The Pennsylvania Railroad trains left Pittsburgh at scheduled time on the morning of May 31. The New York and Chicago Limited (No. 2) departed for the east at 7:15 a.m. The Day Express (No. 8), in two sections, left at 8:10. By the time that these trains had entered the Conemaugh Valley, slides had been reported on the track at Cambria City, between East Conemaugh and Mineral Point and east at Lilly. … the slides were serious enough to demand the attention of the officials of the Pittsburgh Division of the railroad. Assistant Superintendent Trump, the assistant engineer, the division operator, and the master carpenter left Pittsburgh with a crew at eleven o’clock. By 3 p.m. they had arrived at East Conemaugh. At one o’clock, Robert Pitcairn, the division superintendent, left for the Conemaugh Valley; his party had only reached Sang Hollow by four o’clock in the afternoon.48
The passengers and officials of the railroad saw that Johnstown was under water. By the time that assistant-superintendent Trump reached Johnstown the water in the channel of the Big Conemaugh had reached the level of the spring line of the arches of the stone bridge. The slide over the track at Cambria City already had been cleared away. In the lower part of town, people waved to the railroad men from the second story of their homes. The debris from the boom of the Johnstown Lumber Company was piling against the piers of the bridge but the members of the work train, which stood just west of the stone bridge, kept pushing the logs and timber into the current. When Trump stopped for a few minutes at the Johnstown station, the freight agent told him that Agent Deckert at South Fork had telegraphed that the dam would surely break. The agent at Johnstown told Trump that people in town had been warned of the impending danger. 49
Two Johnstown men, Alexander Adair and Richard Eyre, had gone to Cambria City in the morning to inspect some houses which they owned in the borough. At 2:10 p.m. they started back to Johnstown, walking along the railroad track since the Cambria City bridge had already fallen.

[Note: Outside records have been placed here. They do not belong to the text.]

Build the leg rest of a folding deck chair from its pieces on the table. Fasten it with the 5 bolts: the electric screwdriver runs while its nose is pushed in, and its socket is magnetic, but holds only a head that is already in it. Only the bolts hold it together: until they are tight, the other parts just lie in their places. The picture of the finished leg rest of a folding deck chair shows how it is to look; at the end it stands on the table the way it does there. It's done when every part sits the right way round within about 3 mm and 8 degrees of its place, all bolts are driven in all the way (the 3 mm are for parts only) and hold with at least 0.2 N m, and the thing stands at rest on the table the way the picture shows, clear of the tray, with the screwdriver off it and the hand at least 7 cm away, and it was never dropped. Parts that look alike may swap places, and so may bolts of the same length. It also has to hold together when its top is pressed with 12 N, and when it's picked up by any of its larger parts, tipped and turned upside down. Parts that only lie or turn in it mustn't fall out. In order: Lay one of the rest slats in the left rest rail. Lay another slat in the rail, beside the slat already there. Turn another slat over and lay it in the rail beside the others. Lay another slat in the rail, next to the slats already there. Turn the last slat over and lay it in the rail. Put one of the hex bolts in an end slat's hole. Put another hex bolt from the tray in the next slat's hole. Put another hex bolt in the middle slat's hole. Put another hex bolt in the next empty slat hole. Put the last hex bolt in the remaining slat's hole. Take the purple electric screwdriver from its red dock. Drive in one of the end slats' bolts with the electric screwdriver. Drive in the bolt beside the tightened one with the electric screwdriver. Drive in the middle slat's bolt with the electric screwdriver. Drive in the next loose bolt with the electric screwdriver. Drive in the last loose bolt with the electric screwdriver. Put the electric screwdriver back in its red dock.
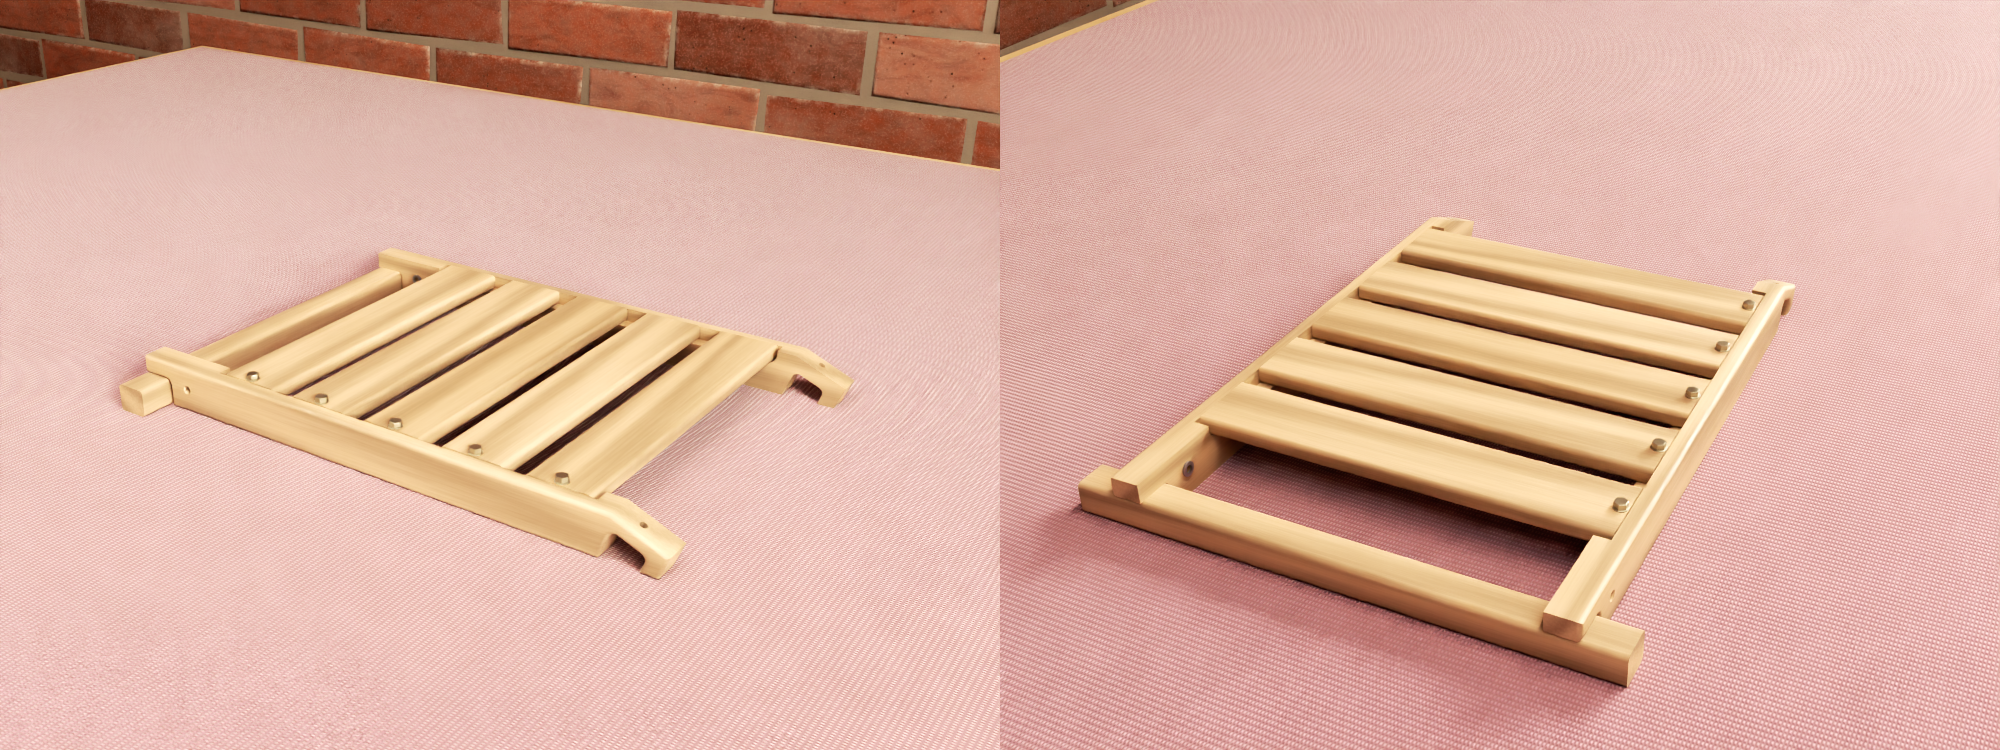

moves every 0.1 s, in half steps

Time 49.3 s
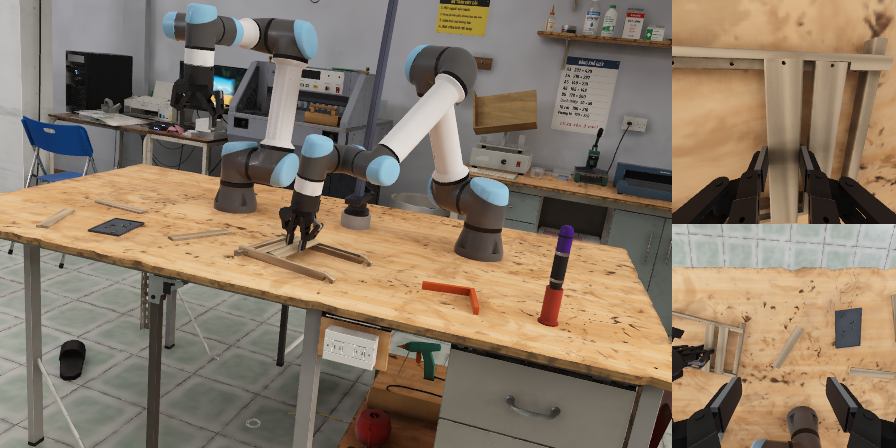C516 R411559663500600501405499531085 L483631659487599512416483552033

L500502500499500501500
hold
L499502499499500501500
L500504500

As they passed a freight train, going west, the engineer called to the men, telling them that East Conemaugh had been warned that the South Fork Dam might break at any moment. The engineer asked the men to warn the people to “fly to the hills.” Greatly alarmed the men descended into the first street of Cambria City, bordering the railroad, to spread the warning. Apathetic natives told the men that they heard that warning before. Meeting the burgess of Cambria City, the men repeated their warning. The official promised to send further alarm into the village. When Adair and Eyre reached the end of the stone bridge they met Squire Bland of Millville who told them he also had received the news from East Conemaugh. Another man in the party said that two messages had been received at East Conemaugh. The trip that the Johnstown men had made into Cambria City had delayed their return somewhat. Conversations with men along the way had made them later. At 3:15 p.m. Adair and his partner were standing on the stone bridge. At that very moment, the tragedy of the Conemaugh began. Johnstowners had nearly an hour left in which to run to the hills. The telephone warning went out at 3:15, but the dozen subscribers of the new system were already marooned; and in Johnstown streets stood from four to ten feet of water to impede the escape of the apprehensive natives.50
Excerpt from Nathan Daniel Shappee, History of Johnstown, Unpublished doctoral dissertation, University of Pittsburgh, 1940. Pages 248–253.